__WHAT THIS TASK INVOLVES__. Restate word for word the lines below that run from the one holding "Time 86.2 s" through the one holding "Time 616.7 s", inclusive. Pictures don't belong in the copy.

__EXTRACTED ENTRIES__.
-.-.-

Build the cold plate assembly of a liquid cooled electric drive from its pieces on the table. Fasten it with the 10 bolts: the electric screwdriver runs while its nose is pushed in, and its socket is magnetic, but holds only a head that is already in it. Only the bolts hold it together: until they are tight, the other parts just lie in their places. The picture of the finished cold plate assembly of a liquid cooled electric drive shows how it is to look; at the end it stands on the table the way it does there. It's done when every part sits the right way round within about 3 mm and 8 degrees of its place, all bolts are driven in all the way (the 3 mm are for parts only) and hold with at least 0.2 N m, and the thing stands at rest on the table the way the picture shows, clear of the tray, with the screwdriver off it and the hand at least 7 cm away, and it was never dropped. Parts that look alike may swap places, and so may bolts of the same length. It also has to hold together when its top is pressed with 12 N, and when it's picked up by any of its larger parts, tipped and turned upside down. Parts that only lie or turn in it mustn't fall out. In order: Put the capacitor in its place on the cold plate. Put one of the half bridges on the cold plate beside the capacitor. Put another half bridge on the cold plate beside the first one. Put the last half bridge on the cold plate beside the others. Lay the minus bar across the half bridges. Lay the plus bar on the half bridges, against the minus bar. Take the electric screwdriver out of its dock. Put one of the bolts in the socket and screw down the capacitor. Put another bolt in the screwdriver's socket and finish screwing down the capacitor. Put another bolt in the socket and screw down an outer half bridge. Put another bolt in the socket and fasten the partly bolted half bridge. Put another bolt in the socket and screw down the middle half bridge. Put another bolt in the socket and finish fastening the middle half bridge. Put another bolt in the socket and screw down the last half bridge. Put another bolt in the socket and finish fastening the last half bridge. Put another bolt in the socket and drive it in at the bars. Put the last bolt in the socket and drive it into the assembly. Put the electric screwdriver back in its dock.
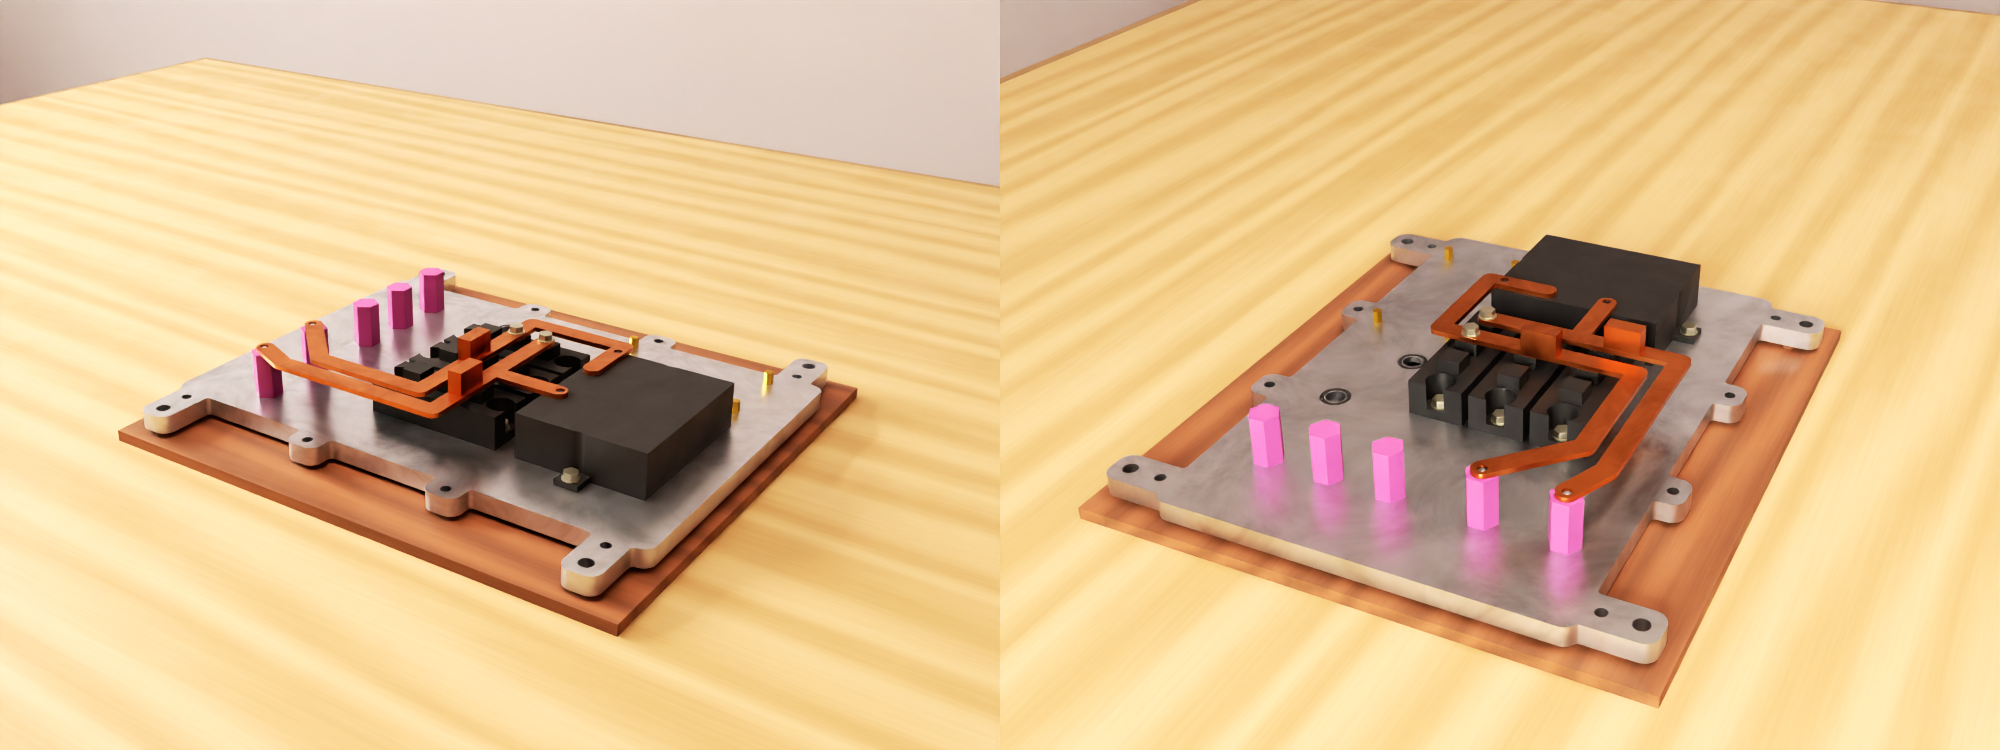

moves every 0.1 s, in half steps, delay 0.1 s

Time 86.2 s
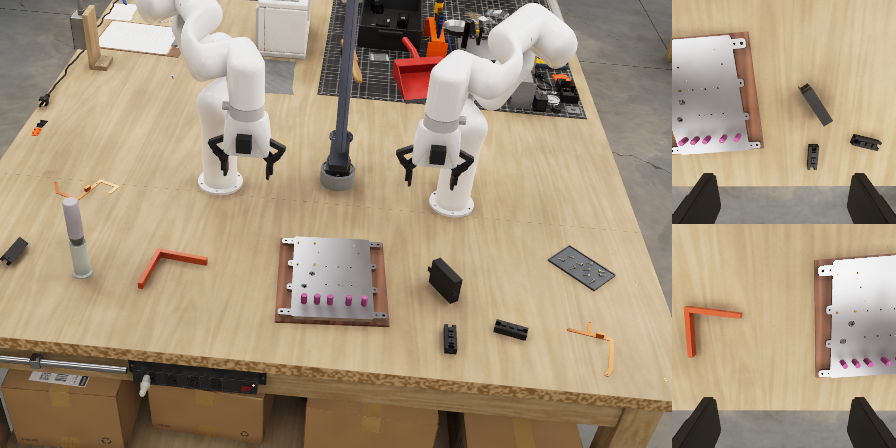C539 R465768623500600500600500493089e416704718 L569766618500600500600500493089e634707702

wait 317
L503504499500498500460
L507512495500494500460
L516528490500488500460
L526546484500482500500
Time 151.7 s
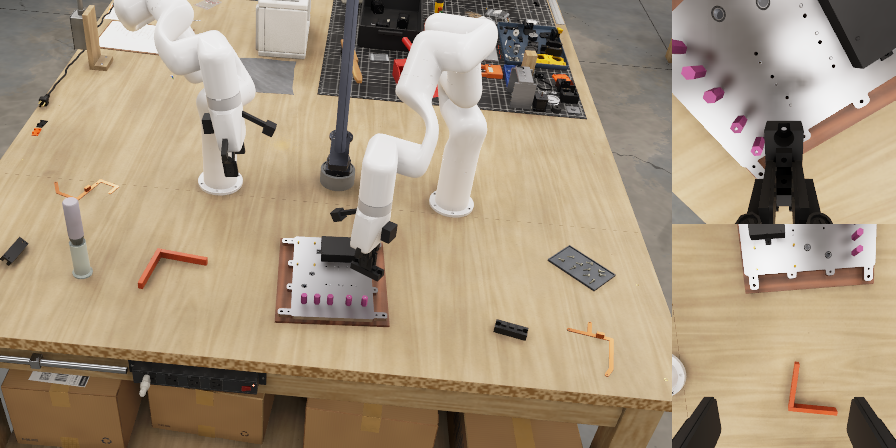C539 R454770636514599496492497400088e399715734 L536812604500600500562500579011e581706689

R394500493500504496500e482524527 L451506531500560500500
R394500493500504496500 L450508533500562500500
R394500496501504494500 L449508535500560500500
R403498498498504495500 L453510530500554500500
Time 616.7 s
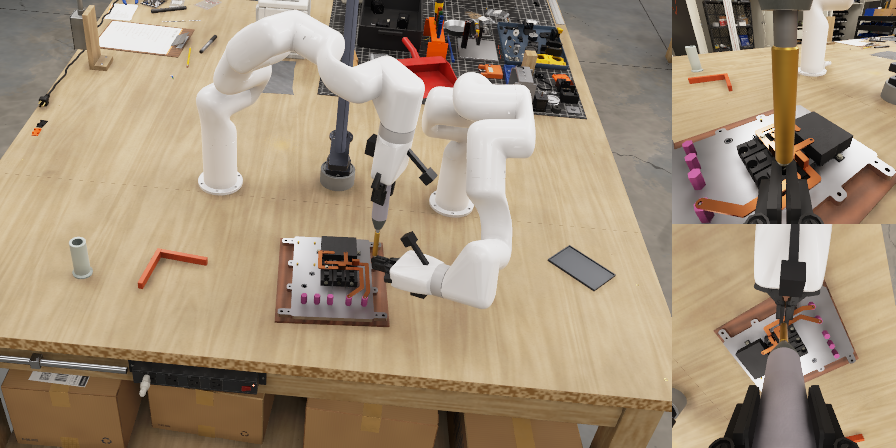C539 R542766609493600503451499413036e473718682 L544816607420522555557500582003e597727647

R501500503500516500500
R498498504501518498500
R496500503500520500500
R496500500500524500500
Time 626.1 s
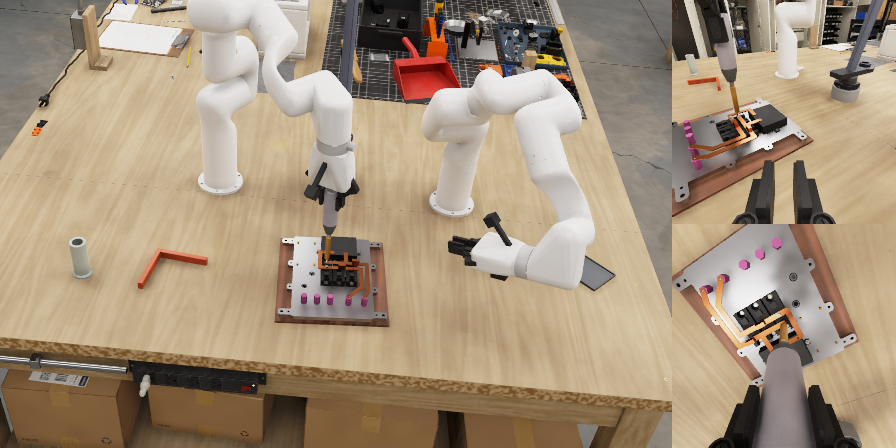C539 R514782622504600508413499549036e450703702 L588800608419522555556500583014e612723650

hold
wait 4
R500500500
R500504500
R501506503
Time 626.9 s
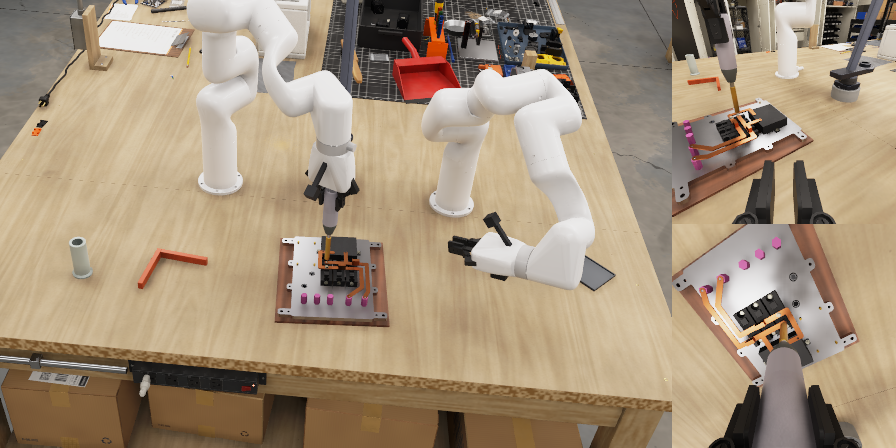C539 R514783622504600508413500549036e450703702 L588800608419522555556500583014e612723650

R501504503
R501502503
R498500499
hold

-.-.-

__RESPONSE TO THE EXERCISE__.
Time 86.2 s
C539 R465768623500600500600500493089e416704718 L569766618500600500600500493089e634707702

wait 317
L503504499500498500460
L507512495500494500460
L516528490500488500460
L526546484500482500500
Time 151.7 s
C539 R454770636514599496492497400088e399715734 L536812604500600500562500579011e581706689

R394500493500504496500e482524527 L451506531500560500500
R394500493500504496500 L450508533500562500500
R394500496501504494500 L449508535500560500500
R403498498498504495500 L453510530500554500500
Time 616.7 s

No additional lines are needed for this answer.